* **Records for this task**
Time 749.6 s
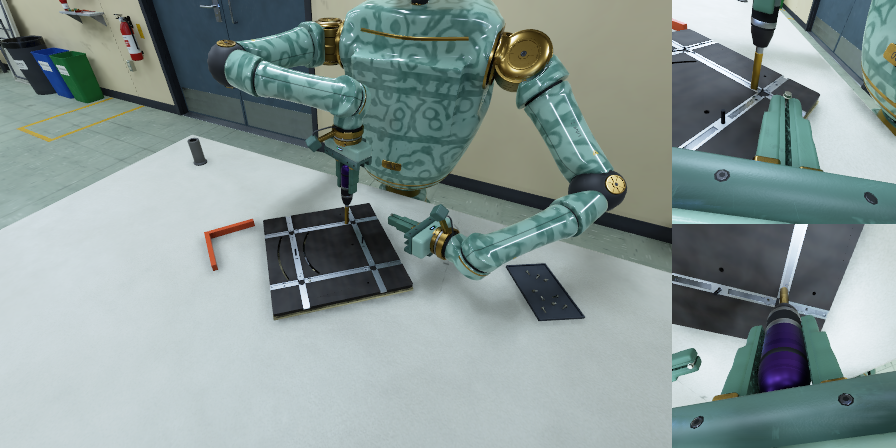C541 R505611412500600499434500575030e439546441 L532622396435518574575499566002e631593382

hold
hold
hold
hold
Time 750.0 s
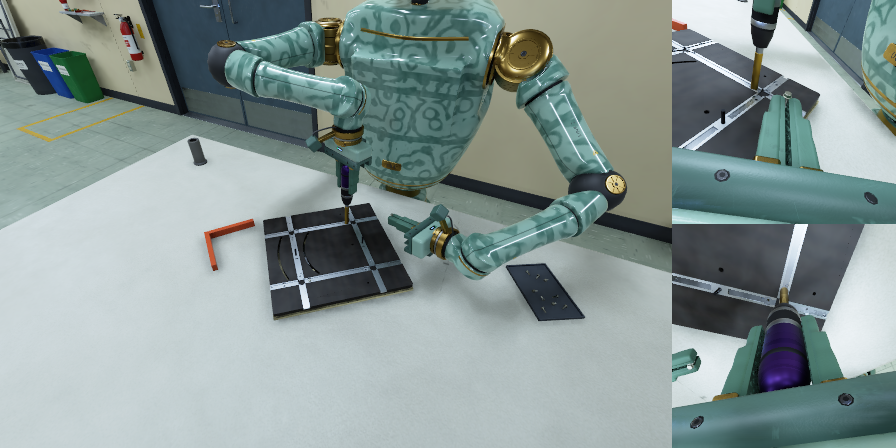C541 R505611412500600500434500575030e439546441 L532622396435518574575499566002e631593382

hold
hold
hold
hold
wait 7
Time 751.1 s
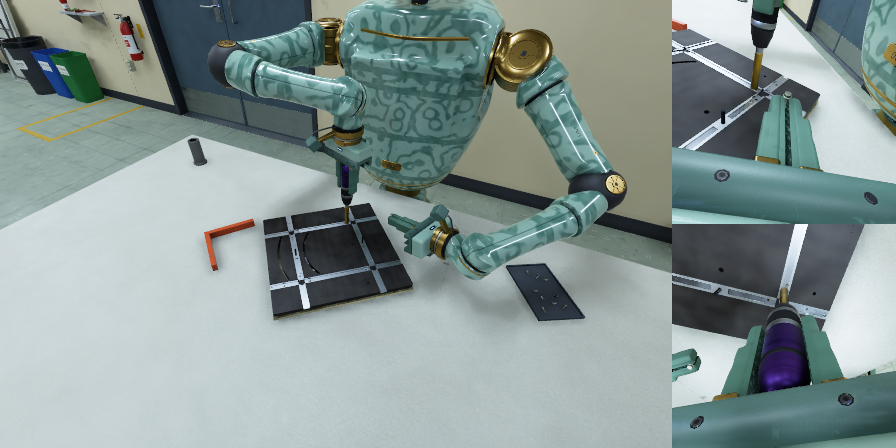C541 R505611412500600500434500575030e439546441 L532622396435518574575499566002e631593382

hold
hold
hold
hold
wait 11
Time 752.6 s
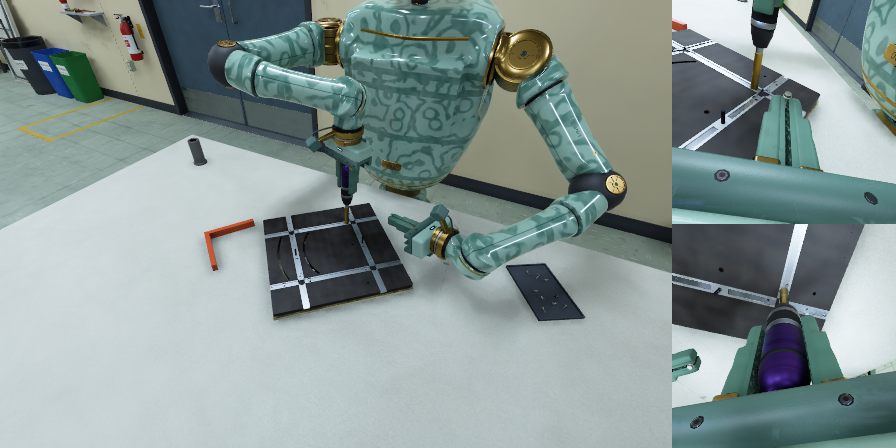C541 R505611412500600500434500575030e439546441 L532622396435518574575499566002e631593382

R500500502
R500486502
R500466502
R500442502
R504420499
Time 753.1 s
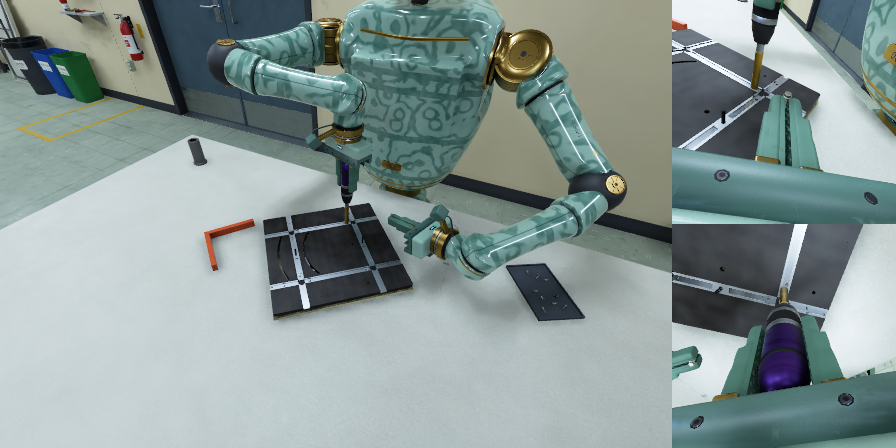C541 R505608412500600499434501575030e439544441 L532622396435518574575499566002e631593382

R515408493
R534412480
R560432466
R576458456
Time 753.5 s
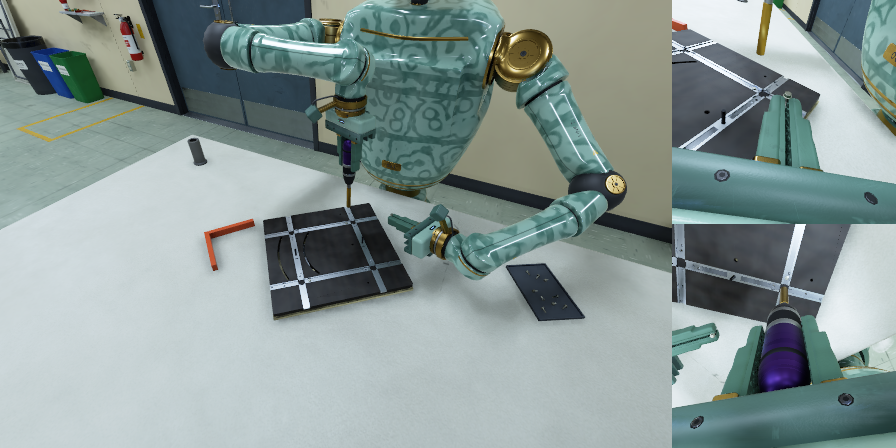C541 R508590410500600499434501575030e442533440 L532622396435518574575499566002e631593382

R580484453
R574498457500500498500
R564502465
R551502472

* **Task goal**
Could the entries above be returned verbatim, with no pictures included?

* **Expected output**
Time 749.6 s
C541 R505611412500600499434500575030e439546441 L532622396435518574575499566002e631593382

hold
hold
hold
hold
Time 750.0 s
C541 R505611412500600500434500575030e439546441 L532622396435518574575499566002e631593382

hold
hold
hold
hold
wait 7
Time 751.1 s
C541 R505611412500600500434500575030e439546441 L532622396435518574575499566002e631593382

hold
hold
hold
hold
wait 11
Time 752.6 s
C541 R505611412500600500434500575030e439546441 L532622396435518574575499566002e631593382

R500500502
R500486502
R500466502
R500442502
R504420499
Time 753.1 s
C541 R505608412500600499434501575030e439544441 L532622396435518574575499566002e631593382

R515408493
R534412480
R560432466
R576458456
Time 753.5 s
C541 R508590410500600499434501575030e442533440 L532622396435518574575499566002e631593382

R580484453
R574498457500500498500
R564502465
R551502472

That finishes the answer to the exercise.